A number of studies have shown that coronavirus antibodies remain in the blood for at least 6-8 months for most people. For some people (particularly those who had no symptoms), antibody levels may decline more quickly.

Your anonymised data may be used to help UK public health agencies (including Public Health England) and other organisations understand the spread of coronavirus within the UK population.


From 21 days after a positive diagnosis (the earliest point at which we recommend testing), the test returned a positive result in 98.3% of cases.  After 28 days, sensitivity is 100%, based on Roche’s study.

Roche used 5,991 negative samples (which were collected before October 2019). The test produced only one false-positive result – giving the test a specificity of 99.98%.

This test may not accurately detect antibodies in people who have compromised immune systems because their antibody response may be slower or weakened. This includes people with immunodeficiency diseases, infections such as HIV, or those who take medications that suppress the immune system. This may also affect the sensitivity and specificity of the test. 

A negative antibody result cannot exclude a current infection. If you have been recently exposed to a coronavirus (such as SARS-CoV or COVID-19) the level of antibodies in your blood may not have yet reached levels which are high enough for this test to detect.

Can I take my COVID antibody test sample at home?

Yes. We are now able to offer a coronavirus antibody test with a finger-prick sample collection kit. You can take your own blood sample in the comfort of your home and post it to the laboratory in the envelope  provided. Please note – this is not an at-home rapid detection test that will give you an immediate result.

The laboratory test is manufactured by Roche, a global diagnostics company, and is CE-marked for use with capillary blood samples – i.e. a sample taken using a finger prick . Our sample collection kit is also CE marked.

If I have a positive coronavirus antibody test result, do I still need to follow the government guidelines for social distancing?

Yes, until we understand more about the virus and whether the presence of antibodies means that you can’t catch it again, it is important that you follow all the recommended guidelines

Will a coronavirus antibody test tell me if I have a current infection?

No.

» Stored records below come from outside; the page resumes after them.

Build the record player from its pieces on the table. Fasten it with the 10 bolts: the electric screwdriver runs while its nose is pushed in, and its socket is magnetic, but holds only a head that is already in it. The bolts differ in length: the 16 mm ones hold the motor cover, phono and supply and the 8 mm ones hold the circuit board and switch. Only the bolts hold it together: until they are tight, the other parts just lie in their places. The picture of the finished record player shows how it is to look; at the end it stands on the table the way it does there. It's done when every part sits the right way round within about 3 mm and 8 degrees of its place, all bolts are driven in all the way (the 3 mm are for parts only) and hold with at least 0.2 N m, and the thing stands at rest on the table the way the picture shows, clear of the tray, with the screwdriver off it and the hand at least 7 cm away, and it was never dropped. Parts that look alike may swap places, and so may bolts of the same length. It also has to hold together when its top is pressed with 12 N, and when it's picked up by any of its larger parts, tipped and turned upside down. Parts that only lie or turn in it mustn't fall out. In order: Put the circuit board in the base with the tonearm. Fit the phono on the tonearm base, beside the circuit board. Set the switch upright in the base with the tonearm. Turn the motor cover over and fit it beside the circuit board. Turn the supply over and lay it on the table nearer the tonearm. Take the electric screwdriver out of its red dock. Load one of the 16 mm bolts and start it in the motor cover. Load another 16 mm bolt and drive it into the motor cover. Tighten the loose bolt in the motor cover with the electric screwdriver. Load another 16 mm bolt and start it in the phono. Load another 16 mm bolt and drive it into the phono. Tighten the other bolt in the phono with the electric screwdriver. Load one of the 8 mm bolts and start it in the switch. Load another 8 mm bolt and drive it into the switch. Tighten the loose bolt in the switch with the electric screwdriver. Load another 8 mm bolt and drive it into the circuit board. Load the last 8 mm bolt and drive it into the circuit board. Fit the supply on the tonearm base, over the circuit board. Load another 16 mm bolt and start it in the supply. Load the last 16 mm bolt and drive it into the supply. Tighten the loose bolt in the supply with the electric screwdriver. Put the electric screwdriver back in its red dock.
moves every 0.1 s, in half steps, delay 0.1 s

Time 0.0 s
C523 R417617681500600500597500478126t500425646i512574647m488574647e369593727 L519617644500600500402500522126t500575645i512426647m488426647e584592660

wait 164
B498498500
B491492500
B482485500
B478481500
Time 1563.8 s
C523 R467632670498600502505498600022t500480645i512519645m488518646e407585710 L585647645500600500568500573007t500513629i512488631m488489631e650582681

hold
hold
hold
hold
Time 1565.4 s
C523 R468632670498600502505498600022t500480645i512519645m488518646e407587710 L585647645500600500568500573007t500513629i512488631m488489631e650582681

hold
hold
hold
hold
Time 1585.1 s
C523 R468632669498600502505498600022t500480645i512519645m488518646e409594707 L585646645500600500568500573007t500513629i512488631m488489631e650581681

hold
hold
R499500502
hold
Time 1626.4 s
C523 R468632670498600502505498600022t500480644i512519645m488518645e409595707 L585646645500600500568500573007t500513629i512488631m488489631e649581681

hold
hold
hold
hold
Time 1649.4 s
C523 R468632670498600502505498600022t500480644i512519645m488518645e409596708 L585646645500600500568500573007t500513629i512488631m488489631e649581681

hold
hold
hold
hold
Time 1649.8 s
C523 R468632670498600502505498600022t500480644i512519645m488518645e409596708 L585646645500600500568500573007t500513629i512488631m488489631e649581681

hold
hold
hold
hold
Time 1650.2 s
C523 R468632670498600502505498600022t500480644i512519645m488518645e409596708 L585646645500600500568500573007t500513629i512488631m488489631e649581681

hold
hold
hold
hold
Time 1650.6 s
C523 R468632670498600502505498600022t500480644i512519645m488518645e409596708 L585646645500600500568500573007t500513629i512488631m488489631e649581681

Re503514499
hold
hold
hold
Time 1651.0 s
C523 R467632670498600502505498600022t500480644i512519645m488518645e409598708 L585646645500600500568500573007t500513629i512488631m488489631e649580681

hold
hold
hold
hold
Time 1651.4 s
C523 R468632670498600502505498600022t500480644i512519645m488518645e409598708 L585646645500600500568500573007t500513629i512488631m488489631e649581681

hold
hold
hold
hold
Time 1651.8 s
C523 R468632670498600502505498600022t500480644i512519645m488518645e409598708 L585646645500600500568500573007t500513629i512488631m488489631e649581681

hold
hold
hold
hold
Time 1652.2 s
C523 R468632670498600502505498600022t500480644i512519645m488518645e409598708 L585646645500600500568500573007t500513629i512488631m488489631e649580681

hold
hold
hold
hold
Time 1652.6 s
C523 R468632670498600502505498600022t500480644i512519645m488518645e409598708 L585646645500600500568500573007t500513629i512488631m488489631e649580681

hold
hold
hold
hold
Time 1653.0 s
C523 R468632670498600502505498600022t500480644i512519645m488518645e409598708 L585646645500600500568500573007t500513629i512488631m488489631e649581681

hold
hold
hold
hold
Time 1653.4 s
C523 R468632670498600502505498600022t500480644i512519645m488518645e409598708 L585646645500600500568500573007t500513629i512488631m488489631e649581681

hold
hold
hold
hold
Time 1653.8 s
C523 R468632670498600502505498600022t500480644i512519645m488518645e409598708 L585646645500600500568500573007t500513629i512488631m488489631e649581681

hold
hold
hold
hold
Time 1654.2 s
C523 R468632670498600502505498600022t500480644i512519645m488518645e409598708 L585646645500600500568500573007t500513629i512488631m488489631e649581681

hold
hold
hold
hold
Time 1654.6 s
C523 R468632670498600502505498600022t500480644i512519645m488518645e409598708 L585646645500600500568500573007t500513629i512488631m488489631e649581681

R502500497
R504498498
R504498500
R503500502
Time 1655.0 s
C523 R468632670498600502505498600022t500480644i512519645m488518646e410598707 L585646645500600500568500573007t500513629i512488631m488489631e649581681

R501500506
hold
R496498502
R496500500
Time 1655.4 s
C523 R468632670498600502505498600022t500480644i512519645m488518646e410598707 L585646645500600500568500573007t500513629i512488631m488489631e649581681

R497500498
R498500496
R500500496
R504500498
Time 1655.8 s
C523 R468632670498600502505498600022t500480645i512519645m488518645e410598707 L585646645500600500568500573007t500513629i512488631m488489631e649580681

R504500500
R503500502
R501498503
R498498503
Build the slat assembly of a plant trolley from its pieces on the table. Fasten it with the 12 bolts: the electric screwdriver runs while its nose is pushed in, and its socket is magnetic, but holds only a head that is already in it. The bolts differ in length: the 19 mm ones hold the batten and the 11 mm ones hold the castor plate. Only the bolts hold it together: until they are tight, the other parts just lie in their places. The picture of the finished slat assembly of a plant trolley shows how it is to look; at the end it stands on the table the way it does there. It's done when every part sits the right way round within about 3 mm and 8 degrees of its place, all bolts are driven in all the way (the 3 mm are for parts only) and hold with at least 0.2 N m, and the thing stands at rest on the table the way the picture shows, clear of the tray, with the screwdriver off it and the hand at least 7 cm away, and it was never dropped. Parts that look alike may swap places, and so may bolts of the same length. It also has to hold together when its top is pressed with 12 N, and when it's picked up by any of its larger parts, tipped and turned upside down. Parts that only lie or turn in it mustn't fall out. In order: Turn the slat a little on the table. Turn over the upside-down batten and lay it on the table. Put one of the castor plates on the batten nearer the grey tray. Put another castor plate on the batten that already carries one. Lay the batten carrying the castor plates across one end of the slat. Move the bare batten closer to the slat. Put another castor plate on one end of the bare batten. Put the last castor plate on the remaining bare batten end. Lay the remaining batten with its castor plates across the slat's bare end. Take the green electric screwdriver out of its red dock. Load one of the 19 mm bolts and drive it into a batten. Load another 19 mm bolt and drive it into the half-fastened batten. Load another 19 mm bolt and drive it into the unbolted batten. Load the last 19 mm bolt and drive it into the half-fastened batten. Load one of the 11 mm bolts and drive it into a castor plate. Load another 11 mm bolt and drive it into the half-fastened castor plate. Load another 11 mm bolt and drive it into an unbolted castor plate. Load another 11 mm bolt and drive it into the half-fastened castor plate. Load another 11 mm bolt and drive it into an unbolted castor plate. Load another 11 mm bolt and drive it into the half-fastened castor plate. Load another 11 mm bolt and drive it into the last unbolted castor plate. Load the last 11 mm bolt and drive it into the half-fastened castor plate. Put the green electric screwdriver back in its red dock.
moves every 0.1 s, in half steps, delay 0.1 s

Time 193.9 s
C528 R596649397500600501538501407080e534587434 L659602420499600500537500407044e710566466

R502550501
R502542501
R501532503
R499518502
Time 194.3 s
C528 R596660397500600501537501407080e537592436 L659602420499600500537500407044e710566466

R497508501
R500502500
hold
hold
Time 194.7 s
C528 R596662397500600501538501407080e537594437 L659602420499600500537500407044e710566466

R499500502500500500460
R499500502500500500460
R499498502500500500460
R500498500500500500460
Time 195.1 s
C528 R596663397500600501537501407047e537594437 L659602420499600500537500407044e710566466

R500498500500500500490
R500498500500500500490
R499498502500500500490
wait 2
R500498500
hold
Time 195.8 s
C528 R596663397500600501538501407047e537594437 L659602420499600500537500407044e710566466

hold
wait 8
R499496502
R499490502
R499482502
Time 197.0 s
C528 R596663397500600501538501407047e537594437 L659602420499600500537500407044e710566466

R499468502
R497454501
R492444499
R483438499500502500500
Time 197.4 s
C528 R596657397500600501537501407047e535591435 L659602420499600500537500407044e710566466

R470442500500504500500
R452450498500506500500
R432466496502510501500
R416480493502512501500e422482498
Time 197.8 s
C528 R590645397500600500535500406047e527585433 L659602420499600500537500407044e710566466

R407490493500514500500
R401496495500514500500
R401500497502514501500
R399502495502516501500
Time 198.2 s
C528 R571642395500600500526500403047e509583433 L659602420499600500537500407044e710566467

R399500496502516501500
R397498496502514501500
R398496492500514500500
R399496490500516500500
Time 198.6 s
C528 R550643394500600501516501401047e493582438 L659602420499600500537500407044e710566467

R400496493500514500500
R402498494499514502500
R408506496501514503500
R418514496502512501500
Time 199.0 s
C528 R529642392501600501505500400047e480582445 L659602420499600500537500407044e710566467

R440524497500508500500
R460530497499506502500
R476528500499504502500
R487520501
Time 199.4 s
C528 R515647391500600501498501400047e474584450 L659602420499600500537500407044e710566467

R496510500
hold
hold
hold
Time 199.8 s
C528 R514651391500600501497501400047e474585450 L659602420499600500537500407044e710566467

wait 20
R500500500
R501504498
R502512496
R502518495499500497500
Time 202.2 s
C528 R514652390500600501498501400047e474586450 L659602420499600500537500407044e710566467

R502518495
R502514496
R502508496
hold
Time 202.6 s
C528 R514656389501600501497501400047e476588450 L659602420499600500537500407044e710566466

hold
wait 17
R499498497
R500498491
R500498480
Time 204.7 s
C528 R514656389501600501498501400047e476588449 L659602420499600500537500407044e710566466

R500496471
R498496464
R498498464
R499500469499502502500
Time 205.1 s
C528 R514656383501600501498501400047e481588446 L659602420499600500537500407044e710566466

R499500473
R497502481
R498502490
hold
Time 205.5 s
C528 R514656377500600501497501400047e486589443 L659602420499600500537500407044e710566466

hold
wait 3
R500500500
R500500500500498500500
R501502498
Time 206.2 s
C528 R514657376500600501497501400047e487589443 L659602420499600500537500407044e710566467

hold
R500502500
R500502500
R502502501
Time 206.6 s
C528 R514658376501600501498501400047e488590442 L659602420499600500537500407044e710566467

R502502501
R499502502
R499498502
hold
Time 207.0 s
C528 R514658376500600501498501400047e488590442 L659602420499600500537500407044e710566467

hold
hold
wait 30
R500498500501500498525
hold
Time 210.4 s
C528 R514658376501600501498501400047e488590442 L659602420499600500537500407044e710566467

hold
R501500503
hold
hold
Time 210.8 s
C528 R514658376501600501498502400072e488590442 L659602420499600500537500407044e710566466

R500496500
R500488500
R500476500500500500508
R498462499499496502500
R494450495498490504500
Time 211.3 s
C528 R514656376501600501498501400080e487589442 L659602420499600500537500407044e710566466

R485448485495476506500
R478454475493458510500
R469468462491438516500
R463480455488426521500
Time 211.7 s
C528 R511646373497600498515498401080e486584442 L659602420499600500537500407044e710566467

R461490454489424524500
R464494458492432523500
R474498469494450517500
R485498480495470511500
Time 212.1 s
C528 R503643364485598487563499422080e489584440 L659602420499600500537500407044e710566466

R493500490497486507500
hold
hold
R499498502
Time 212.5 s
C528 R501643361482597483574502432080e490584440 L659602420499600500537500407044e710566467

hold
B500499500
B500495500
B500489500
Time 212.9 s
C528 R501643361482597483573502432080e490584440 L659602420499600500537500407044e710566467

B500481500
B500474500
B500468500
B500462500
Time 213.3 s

This test detects antibodies which are produced some time after an individual becomes infected or vaccinated.

How to request a test

Please note you must be at least 18 years old to purchase a test kit and to provide a sample for testing

You do not need to visit the clinic to obtain your home test kit

  • Telephone Jenhams Clinic or email us with the following information:

Your name, address, date of birth, mobile telephone number and email address

  • A registered nurse will discuss the test and answer any further questions you may have.
  • We will request payment of £72 prior to sending the home testing kit. An invoice will be emailed to you directly. Please pay by bank transfer as we are currently unable to take credit card payments over the phone.
  • As soon as payment is received we will arrange a home testing kit to be sent to your home.
  • Clear and precise instructions are contained in the kit. Please follow them exactly.
  • Return your completed sample as instructed to the laboratory ensuring you use a Priority Postbox.
  • Your result will be emailed to you from Jenhams Clinic approximately 2 working days after the lab have received it. 



Royal Mail is not accepting any Covid-19 samples at post office counters or non-priority postboxes. All samples must be posted in a priority postbox. 

This is because the postal workers collecting from prioty postboxes have the proper PPE in order to safely handle the samples. Your return envelope will have a sticker identifying it as a Covid-19 sample. These postboxes are clearly labelled. 

You can find your nearest priority postbox on the Royal Mail website.